Running the processASKAP.sh script will also create two scripts that are available for the user to run. These reside in the tools/ subdirectory, and are tagged with the date and time that processASKAP.sh was called. Symbolic links to them are put in the top level directory. These scripts are:
reportProgress.sh – (links to tools/reportProgress-YYYY-MM-DD-HHMMSS.sh) This is a front-end to squeue, showing only those jobs started by the most recent call of processASKAP.sh. It can take two options:
- -v : provides a list of the jobs along with a brief description of what that job is doing.
- -r : shows only the jobs that are running (useful if a lot of jobs are waiting in the queue)

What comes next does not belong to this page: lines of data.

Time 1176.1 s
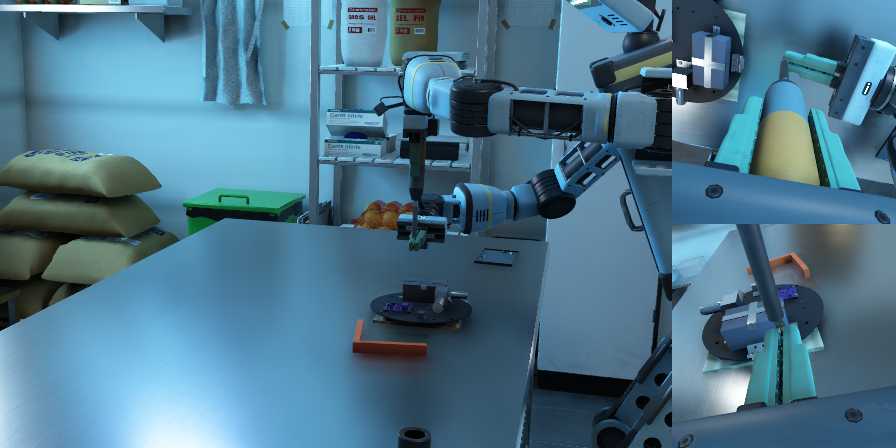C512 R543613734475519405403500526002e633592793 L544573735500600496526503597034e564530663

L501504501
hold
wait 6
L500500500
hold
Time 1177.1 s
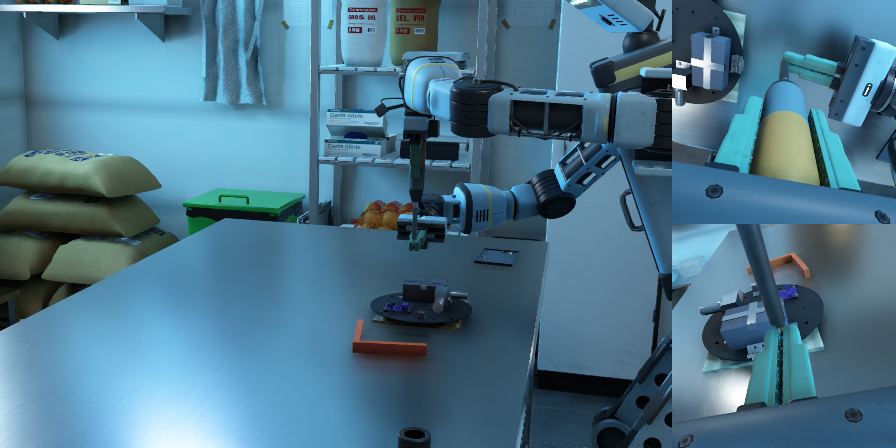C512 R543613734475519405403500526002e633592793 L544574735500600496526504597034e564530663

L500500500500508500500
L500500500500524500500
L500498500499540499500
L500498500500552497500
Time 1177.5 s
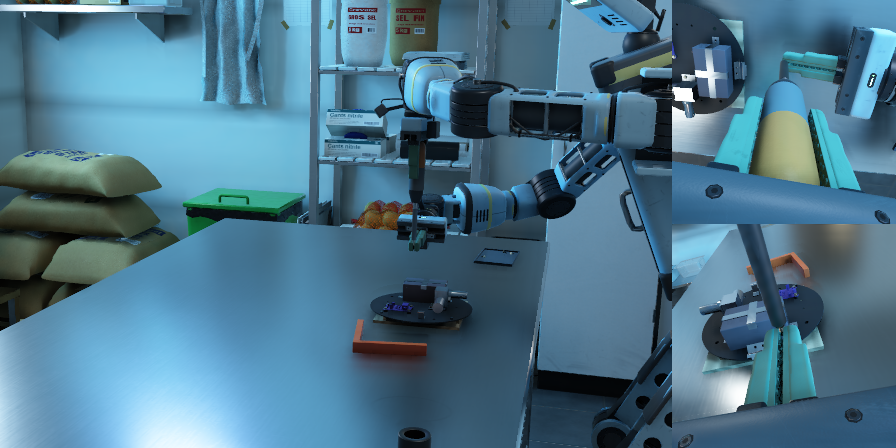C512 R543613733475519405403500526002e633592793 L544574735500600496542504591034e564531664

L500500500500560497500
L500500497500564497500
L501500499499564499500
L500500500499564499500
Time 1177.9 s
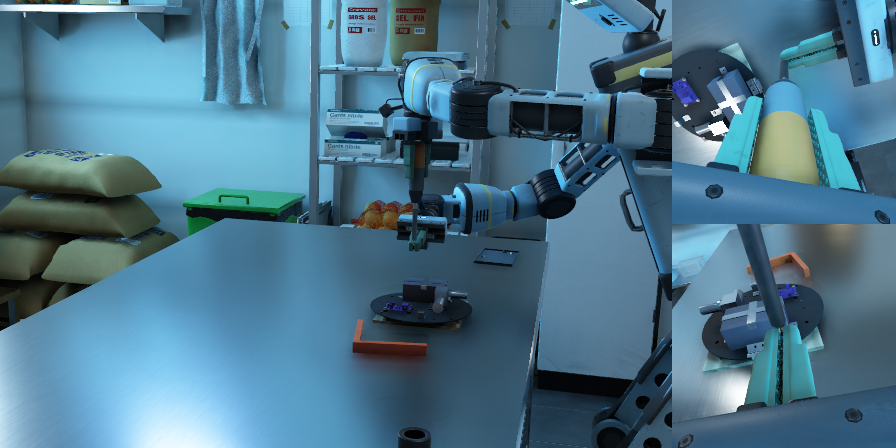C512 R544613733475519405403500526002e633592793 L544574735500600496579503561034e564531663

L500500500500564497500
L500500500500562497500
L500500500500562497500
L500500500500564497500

killAll.sh – (links to tools/killAll-YYYY-MM-DD-HHMMSS.sh) This is a front-end to scancel, providing a simple way of cancelling all jobs started by the most recent call of processASKAP.sh.
In each of these cases, the date-stamp (YYYY-MM-DD-HHMMSS) is the time at which processASKAP.sh was run, so you can tie the results and the jobs down to a particular call of the pipeline.
If you have jobs from more than one call of processASKAP.sh running at once, you can run the individual script in the tools directory, rather than the symbolic link (which will always point to the most recent one).
The list of jobs and their descriptions (as used by reportProgress.sh) is written to a file jobList.txt (which is a symbolic link, linking to slurmOutput/jobList-YYYY-MM-DD-HHMMSS.txt). There are symbolic links created in the top level directory (where the script is run) and in the output directory.
For future reference, the configuration file is also archived in the slurmOutput directory, with the timestamp added to the filename. This will allow you to go back and see exactly what you submitted each time.
Each of the individual askapsoft tasks produces a log file that includes a report of the time taken and the memory used. The processing scripts extract this information and place them in both ascii table and csv formatted files in the stats/ directory. These files are named with the job ID, the number of cores used, a description of the task, along with an indication of whether the job succeeded (‘OK’) or failed (‘FAIL’). For distributed jobs, a distinction is made between the master process (rank 0) and the worker processes, and for the workers both the peak and average memory useage are reported. This is important for tasks like cimager where there are clear differences between the memory usage on the master & worker nodes.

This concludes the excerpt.